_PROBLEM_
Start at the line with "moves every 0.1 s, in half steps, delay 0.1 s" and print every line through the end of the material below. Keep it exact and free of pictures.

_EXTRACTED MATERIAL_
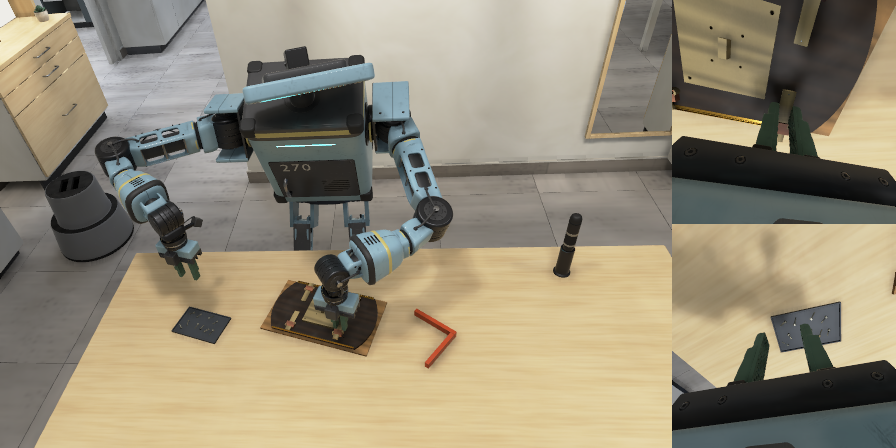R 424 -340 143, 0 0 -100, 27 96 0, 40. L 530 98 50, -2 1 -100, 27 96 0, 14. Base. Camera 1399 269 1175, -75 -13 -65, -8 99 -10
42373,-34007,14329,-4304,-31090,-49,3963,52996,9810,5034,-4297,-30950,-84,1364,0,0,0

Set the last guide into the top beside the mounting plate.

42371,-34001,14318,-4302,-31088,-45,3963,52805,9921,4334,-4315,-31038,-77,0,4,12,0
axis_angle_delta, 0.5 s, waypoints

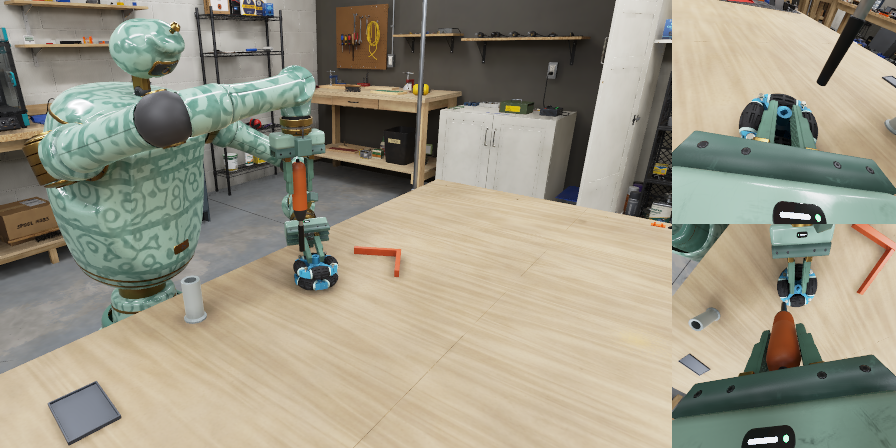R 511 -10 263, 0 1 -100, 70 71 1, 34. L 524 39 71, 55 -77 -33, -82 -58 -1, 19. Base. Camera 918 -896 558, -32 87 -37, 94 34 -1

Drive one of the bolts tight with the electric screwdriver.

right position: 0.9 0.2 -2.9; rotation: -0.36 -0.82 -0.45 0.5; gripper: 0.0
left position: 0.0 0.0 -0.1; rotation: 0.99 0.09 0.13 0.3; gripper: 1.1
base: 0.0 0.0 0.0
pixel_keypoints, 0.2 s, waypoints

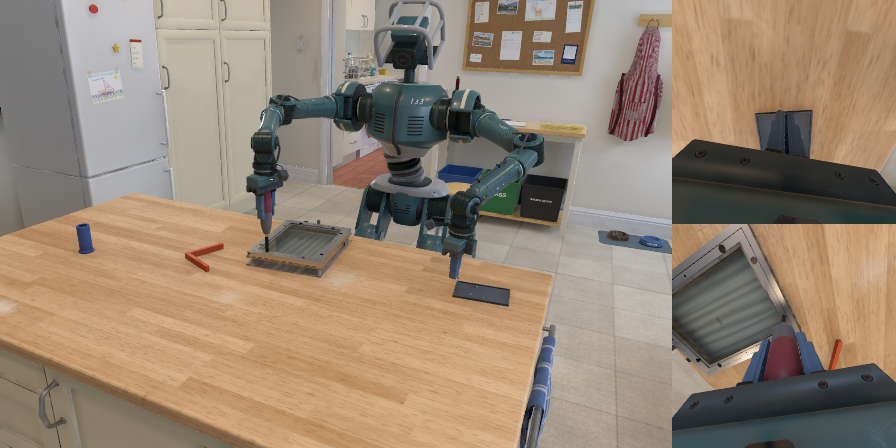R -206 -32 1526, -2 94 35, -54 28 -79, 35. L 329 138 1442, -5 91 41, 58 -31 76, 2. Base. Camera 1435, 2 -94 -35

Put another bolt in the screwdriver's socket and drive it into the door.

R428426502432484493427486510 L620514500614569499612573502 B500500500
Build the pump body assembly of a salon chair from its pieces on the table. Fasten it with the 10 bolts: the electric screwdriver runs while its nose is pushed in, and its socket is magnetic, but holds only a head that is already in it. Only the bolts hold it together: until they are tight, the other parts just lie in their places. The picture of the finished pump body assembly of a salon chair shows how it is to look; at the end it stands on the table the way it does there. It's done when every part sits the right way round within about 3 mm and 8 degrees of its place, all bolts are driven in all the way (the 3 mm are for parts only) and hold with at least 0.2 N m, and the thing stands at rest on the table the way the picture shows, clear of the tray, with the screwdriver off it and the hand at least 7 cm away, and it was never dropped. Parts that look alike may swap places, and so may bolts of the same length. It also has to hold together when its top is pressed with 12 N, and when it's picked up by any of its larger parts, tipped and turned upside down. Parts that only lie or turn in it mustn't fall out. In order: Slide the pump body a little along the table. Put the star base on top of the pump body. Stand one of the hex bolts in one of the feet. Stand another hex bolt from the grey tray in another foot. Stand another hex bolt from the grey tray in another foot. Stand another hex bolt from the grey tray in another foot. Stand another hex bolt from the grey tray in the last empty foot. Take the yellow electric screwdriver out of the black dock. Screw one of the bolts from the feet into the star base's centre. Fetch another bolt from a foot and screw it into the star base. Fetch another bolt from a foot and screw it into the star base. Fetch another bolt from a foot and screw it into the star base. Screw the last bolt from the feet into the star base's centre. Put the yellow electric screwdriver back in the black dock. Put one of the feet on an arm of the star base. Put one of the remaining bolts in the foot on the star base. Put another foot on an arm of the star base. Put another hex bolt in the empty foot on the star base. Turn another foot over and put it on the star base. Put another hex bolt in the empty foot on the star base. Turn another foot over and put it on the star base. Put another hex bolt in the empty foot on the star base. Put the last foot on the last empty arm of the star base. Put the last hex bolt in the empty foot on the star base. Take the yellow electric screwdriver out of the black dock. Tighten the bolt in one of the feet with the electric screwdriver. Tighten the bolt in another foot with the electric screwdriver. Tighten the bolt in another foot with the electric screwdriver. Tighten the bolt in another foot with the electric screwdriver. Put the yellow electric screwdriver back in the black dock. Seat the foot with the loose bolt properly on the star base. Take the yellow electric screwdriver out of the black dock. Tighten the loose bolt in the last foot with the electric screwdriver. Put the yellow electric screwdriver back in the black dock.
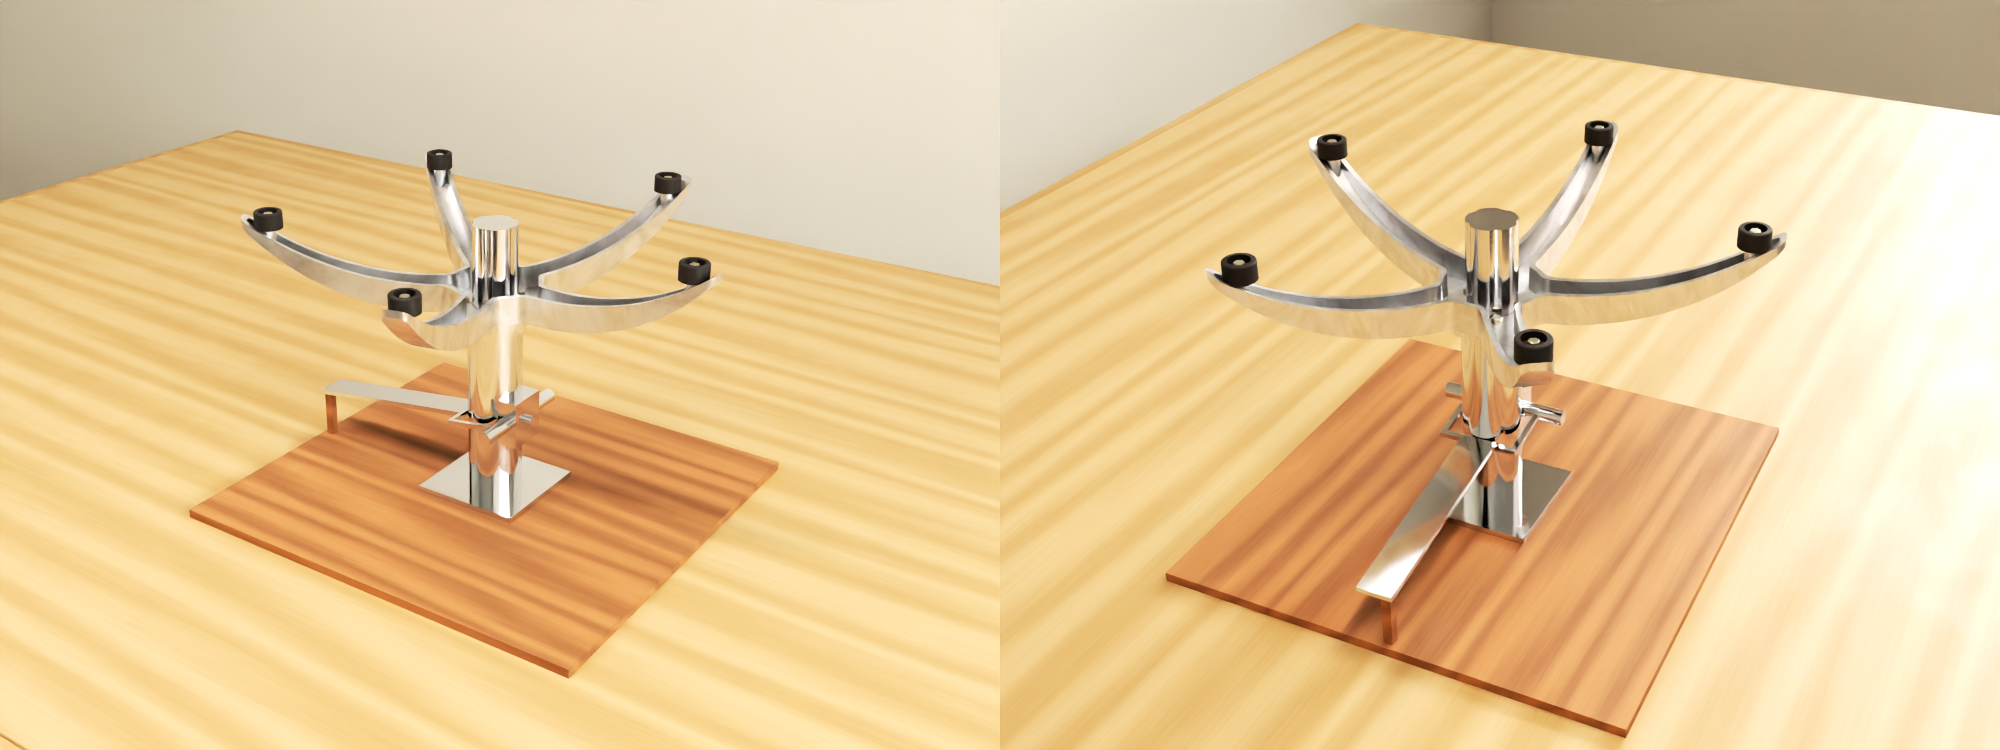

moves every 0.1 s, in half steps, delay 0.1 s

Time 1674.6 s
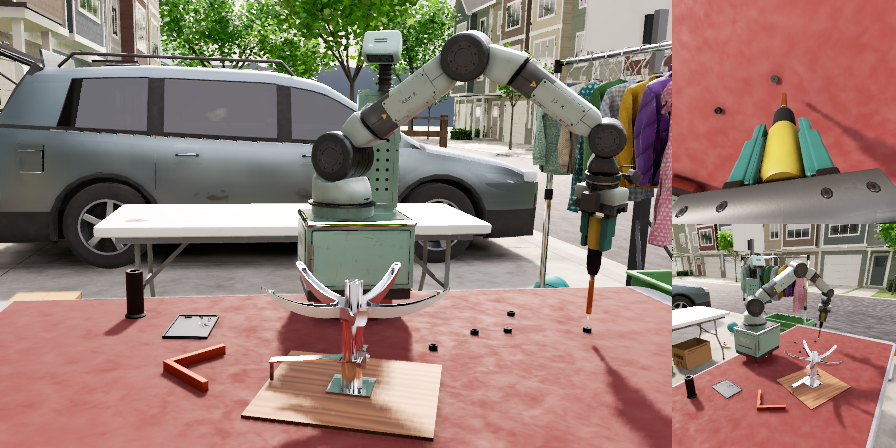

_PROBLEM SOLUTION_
moves every 0.1 s, in half steps, delay 0.1 s

Time 1674.6 s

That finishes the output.